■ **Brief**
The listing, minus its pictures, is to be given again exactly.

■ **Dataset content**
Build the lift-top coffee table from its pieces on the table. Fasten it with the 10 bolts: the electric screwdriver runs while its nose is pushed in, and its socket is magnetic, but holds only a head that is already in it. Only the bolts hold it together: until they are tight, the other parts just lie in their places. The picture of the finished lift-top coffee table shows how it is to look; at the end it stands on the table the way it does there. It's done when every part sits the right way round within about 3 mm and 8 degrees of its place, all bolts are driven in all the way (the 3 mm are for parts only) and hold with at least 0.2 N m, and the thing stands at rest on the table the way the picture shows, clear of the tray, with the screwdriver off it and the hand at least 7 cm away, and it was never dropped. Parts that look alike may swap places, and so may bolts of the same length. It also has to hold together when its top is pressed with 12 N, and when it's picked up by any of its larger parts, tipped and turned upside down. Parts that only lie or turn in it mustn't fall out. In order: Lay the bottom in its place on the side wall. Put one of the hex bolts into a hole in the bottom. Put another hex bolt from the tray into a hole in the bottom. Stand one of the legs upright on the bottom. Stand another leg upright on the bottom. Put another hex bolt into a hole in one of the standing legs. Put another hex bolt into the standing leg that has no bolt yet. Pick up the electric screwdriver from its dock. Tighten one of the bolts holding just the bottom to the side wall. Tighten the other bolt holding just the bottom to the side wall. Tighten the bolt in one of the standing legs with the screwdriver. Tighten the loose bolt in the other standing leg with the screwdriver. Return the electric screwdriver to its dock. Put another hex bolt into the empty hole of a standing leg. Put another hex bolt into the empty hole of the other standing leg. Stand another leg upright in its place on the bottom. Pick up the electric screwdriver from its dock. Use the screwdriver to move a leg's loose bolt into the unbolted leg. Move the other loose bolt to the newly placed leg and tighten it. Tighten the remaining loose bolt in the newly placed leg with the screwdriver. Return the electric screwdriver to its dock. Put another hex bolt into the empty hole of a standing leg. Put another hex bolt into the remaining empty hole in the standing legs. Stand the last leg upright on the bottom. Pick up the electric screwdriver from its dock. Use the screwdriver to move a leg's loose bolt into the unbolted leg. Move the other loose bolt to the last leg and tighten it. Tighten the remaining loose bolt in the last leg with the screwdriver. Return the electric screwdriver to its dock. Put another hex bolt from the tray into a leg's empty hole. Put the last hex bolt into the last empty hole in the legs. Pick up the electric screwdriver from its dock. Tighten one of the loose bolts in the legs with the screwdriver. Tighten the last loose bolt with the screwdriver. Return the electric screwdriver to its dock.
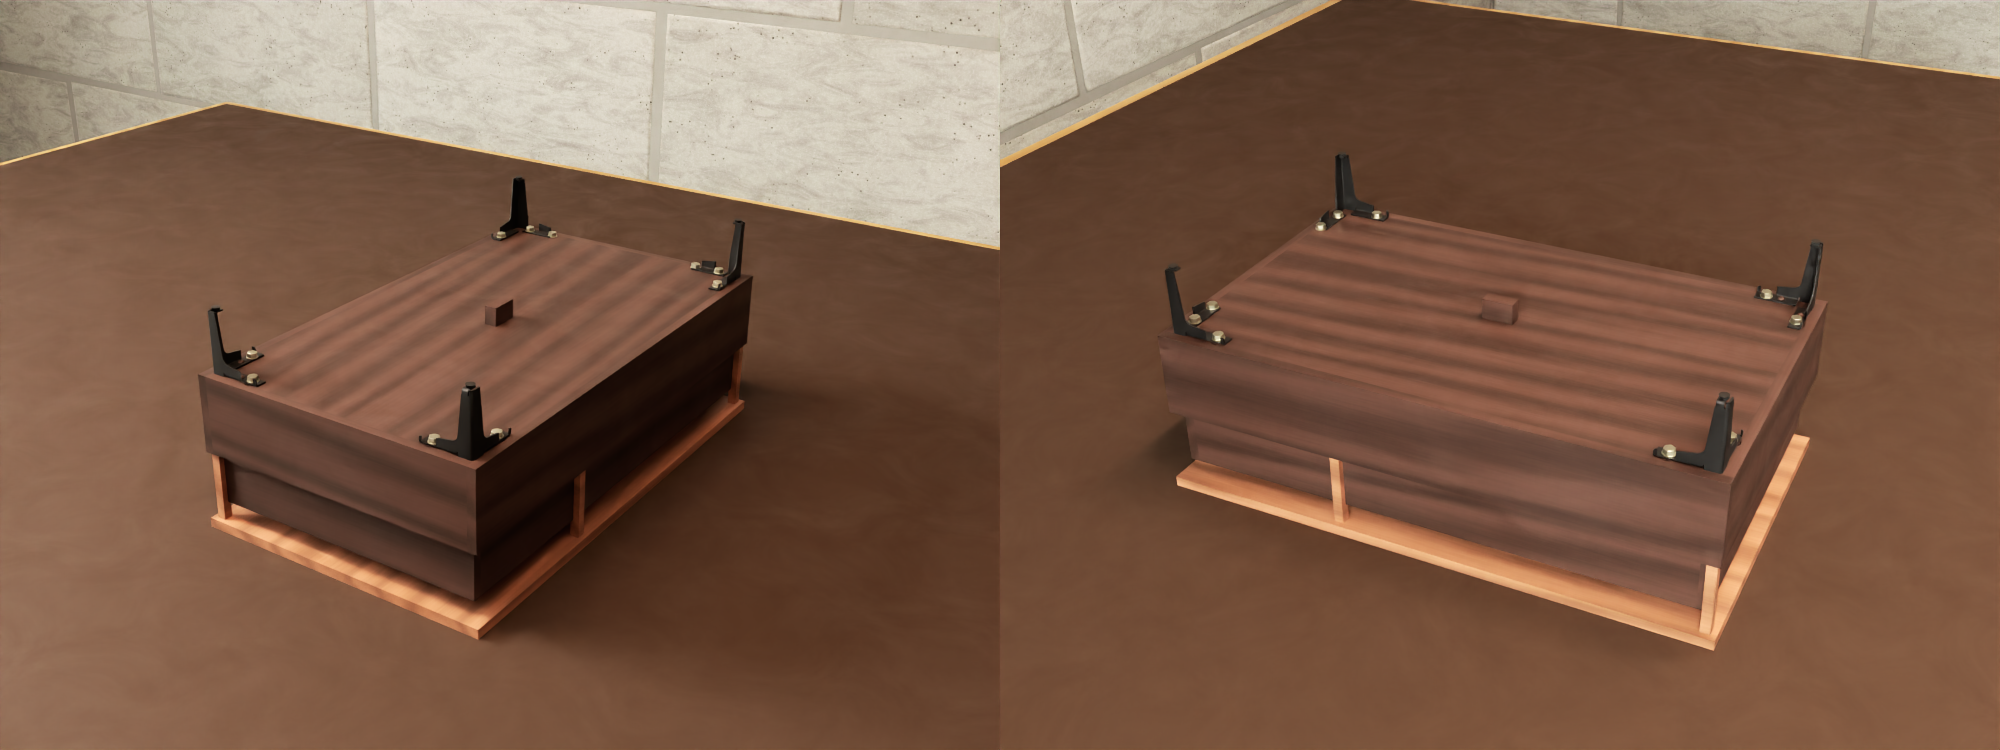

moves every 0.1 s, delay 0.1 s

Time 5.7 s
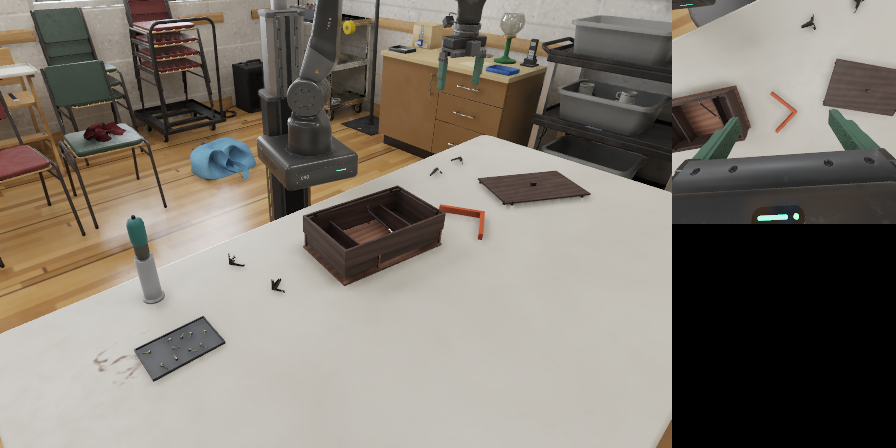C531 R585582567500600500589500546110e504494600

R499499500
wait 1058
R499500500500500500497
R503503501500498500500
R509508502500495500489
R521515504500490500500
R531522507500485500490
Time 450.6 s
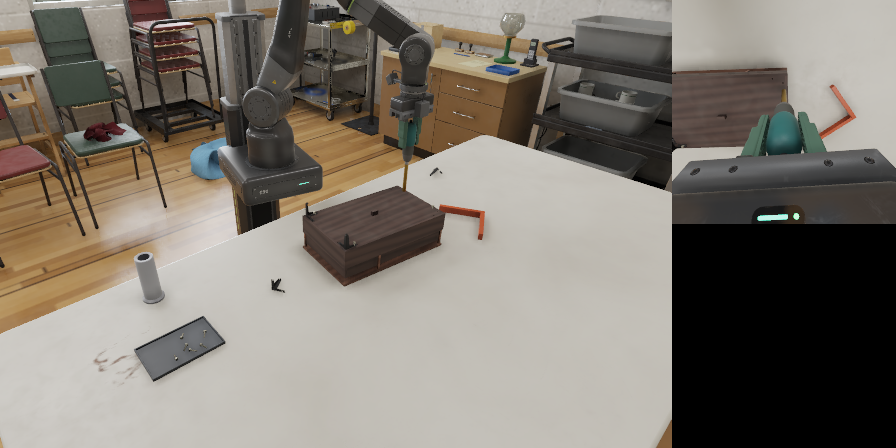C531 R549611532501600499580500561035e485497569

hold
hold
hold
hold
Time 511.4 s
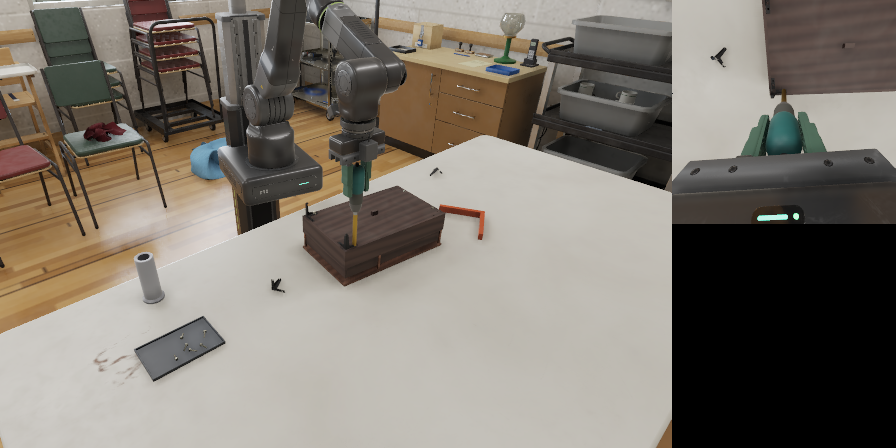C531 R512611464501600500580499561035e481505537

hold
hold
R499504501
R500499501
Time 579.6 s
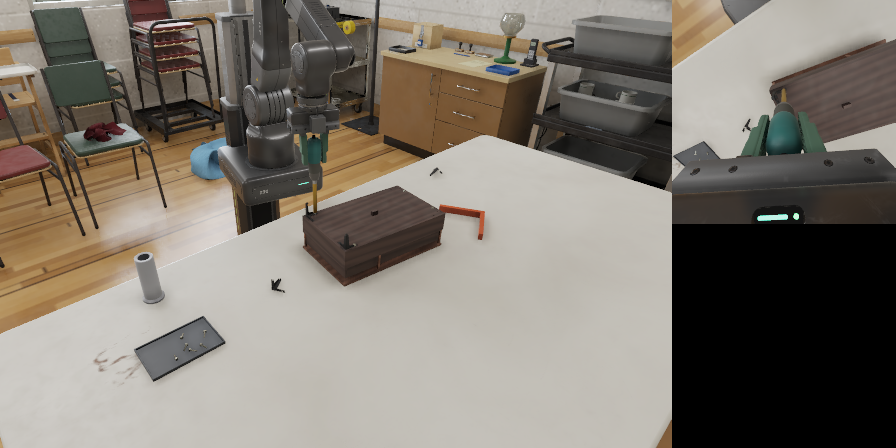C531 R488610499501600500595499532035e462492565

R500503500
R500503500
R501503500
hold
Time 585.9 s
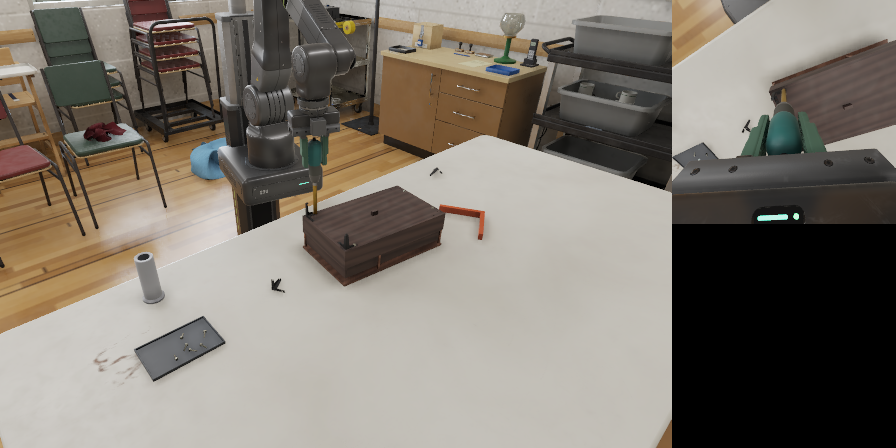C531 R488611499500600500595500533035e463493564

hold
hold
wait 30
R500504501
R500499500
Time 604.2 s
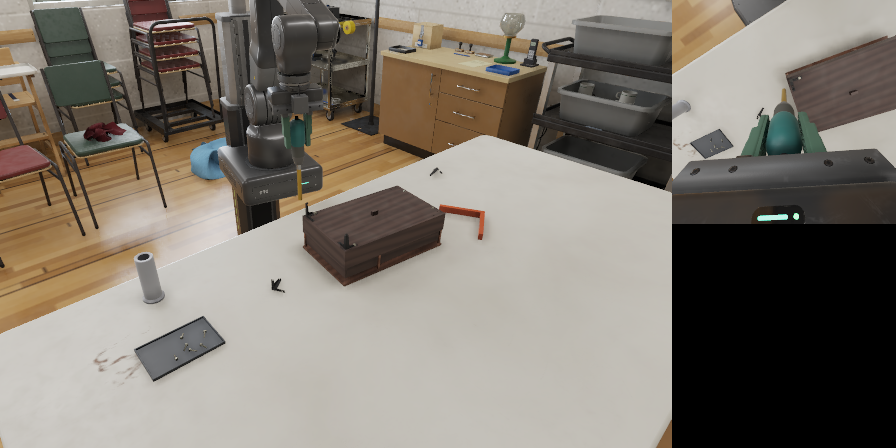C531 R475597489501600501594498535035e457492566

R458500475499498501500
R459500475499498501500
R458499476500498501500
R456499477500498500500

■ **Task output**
Build the lift-top coffee table from its pieces on the table. Fasten it with the 10 bolts: the electric screwdriver runs while its nose is pushed in, and its socket is magnetic, but holds only a head that is already in it. Only the bolts hold it together: until they are tight, the other parts just lie in their places. The picture of the finished lift-top coffee table shows how it is to look; at the end it stands on the table the way it does there. It's done when every part sits the right way round within about 3 mm and 8 degrees of its place, all bolts are driven in all the way (the 3 mm are for parts only) and hold with at least 0.2 N m, and the thing stands at rest on the table the way the picture shows, clear of the tray, with the screwdriver off it and the hand at least 7 cm away, and it was never dropped. Parts that look alike may swap places, and so may bolts of the same length. It also has to hold together when its top is pressed with 12 N, and when it's picked up by any of its larger parts, tipped and turned upside down. Parts that only lie or turn in it mustn't fall out. In order: Lay the bottom in its place on the side wall. Put one of the hex bolts into a hole in the bottom. Put another hex bolt from the tray into a hole in the bottom. Stand one of the legs upright on the bottom. Stand another leg upright on the bottom. Put another hex bolt into a hole in one of the standing legs. Put another hex bolt into the standing leg that has no bolt yet. Pick up the electric screwdriver from its dock. Tighten one of the bolts holding just the bottom to the side wall. Tighten the other bolt holding just the bottom to the side wall. Tighten the bolt in one of the standing legs with the screwdriver. Tighten the loose bolt in the other standing leg with the screwdriver. Return the electric screwdriver to its dock. Put another hex bolt into the empty hole of a standing leg. Put another hex bolt into the empty hole of the other standing leg. Stand another leg upright in its place on the bottom. Pick up the electric screwdriver from its dock. Use the screwdriver to move a leg's loose bolt into the unbolted leg. Move the other loose bolt to the newly placed leg and tighten it. Tighten the remaining loose bolt in the newly placed leg with the screwdriver. Return the electric screwdriver to its dock. Put another hex bolt into the empty hole of a standing leg. Put another hex bolt into the remaining empty hole in the standing legs. Stand the last leg upright on the bottom. Pick up the electric screwdriver from its dock. Use the screwdriver to move a leg's loose bolt into the unbolted leg. Move the other loose bolt to the last leg and tighten it. Tighten the remaining loose bolt in the last leg with the screwdriver. Return the electric screwdriver to its dock. Put another hex bolt from the tray into a leg's empty hole. Put the last hex bolt into the last empty hole in the legs. Pick up the electric screwdriver from its dock. Tighten one of the loose bolts in the legs with the screwdriver. Tighten the last loose bolt with the screwdriver. Return the electric screwdriver to its dock.

moves every 0.1 s, delay 0.1 s

Time 5.7 s
C531 R585582567500600500589500546110e504494600

R499499500
wait 1058
R499500500500500500497
R503503501500498500500
R509508502500495500489
R521515504500490500500
R531522507500485500490
Time 450.6 s
C531 R549611532501600499580500561035e485497569

hold
hold
hold
hold
Time 511.4 s
C531 R512611464501600500580499561035e481505537

hold
hold
R499504501
R500499501
Time 579.6 s
C531 R488610499501600500595499532035e462492565

R500503500
R500503500
R501503500
hold
Time 585.9 s
C531 R488611499500600500595500533035e463493564

hold
hold
wait 30
R500504501
R500499500
Time 604.2 s
C531 R475597489501600501594498535035e457492566

R458500475499498501500
R459500475499498501500
R458499476500498501500
R456499477500498500500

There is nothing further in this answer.